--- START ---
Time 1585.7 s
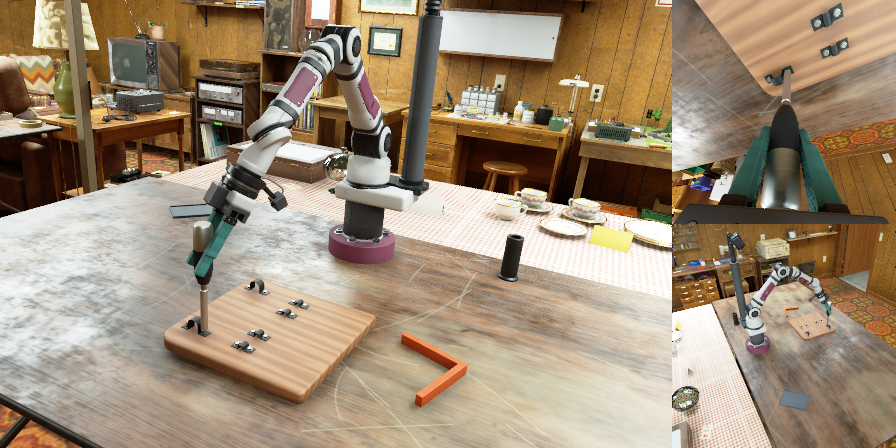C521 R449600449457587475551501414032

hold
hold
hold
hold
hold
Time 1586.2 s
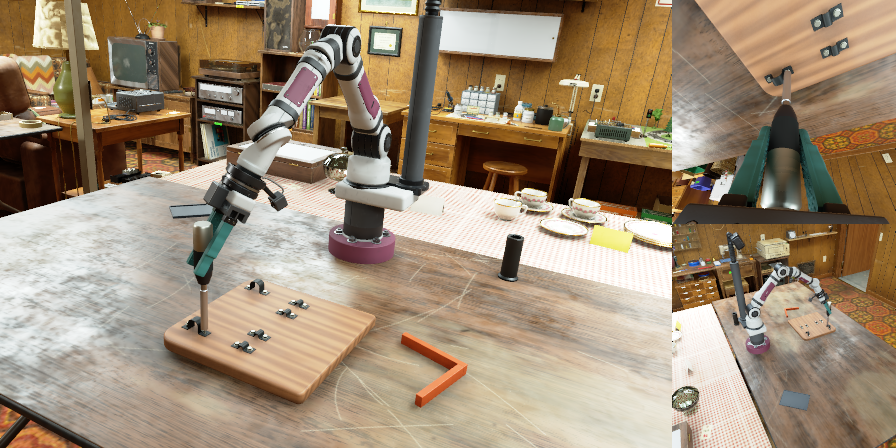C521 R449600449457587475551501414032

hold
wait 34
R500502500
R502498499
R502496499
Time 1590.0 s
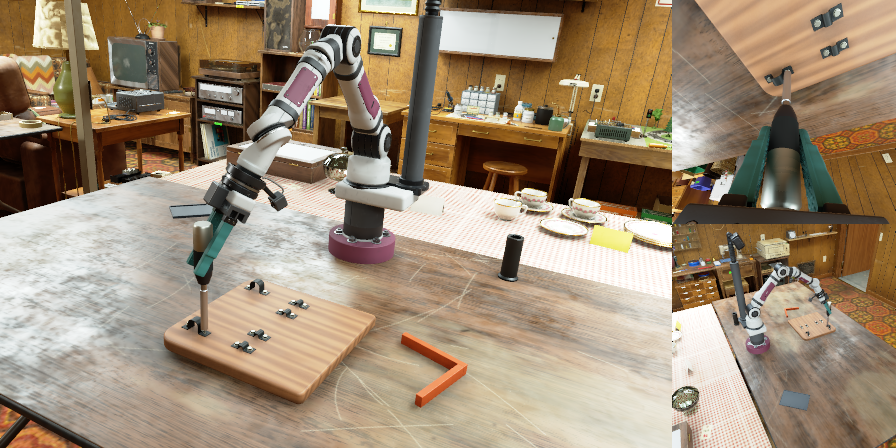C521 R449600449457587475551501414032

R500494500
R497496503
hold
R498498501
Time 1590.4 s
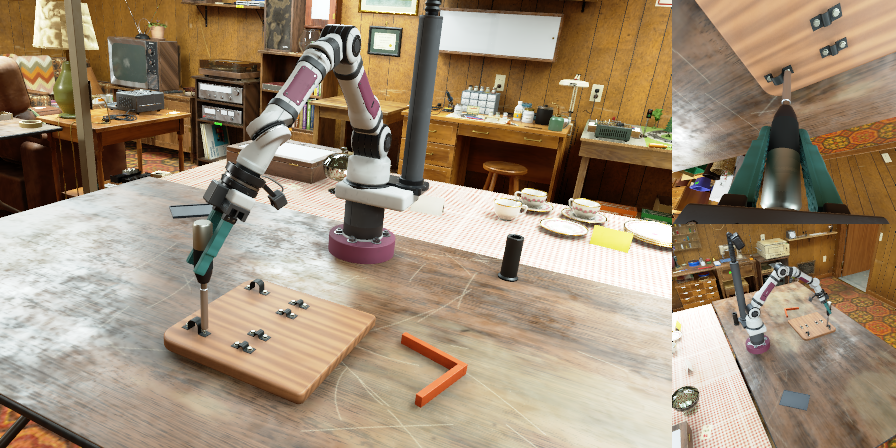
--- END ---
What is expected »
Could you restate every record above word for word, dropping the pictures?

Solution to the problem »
Time 1585.7 s
C521 R449600449457587475551501414032

hold
hold
hold
hold
hold
Time 1586.2 s
C521 R449600449457587475551501414032

hold
wait 34
R500502500
R502498499
R502496499
Time 1590.0 s
C521 R449600449457587475551501414032

R500494500
R497496503
hold
R498498501
Time 1590.4 s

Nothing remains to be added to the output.